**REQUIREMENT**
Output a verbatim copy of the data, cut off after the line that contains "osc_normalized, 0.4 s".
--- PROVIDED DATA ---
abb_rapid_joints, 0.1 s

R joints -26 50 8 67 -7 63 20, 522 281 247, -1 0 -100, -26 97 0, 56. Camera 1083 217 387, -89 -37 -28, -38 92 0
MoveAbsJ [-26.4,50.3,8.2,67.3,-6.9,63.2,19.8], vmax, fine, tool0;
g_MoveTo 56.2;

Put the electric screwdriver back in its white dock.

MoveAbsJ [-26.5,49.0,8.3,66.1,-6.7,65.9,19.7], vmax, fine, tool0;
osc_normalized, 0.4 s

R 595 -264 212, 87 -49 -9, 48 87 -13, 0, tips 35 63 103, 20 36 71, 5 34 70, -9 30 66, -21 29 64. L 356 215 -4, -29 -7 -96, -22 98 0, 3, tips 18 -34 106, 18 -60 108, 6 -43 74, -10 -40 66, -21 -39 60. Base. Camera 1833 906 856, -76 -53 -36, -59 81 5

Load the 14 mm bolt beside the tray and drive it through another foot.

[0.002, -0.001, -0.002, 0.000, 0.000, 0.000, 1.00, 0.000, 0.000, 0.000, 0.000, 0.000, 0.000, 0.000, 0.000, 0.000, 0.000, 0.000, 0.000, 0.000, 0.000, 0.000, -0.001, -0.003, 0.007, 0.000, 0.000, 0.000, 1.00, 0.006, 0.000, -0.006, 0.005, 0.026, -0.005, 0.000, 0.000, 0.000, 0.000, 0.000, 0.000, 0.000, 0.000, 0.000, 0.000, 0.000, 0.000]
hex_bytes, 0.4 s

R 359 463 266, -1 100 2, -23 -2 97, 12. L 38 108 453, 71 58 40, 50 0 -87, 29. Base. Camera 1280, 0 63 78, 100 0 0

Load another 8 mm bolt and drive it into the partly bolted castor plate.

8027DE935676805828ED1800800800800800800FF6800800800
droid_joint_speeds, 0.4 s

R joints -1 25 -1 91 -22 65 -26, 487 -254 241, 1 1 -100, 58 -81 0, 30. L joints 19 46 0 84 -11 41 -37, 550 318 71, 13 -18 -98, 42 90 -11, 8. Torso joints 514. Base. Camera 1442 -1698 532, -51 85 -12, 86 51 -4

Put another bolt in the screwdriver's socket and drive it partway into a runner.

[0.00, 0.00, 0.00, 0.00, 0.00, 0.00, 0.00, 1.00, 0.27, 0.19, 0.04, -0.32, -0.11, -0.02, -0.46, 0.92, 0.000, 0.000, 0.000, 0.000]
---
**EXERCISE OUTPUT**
abb_rapid_joints, 0.1 s

R joints -26 50 8 67 -7 63 20, 522 281 247, -1 0 -100, -26 97 0, 56. Camera 1083 217 387, -89 -37 -28, -38 92 0
MoveAbsJ [-26.4,50.3,8.2,67.3,-6.9,63.2,19.8], vmax, fine, tool0;
g_MoveTo 56.2;

Put the electric screwdriver back in its white dock.

MoveAbsJ [-26.5,49.0,8.3,66.1,-6.7,65.9,19.7], vmax, fine, tool0;
osc_normalized, 0.4 s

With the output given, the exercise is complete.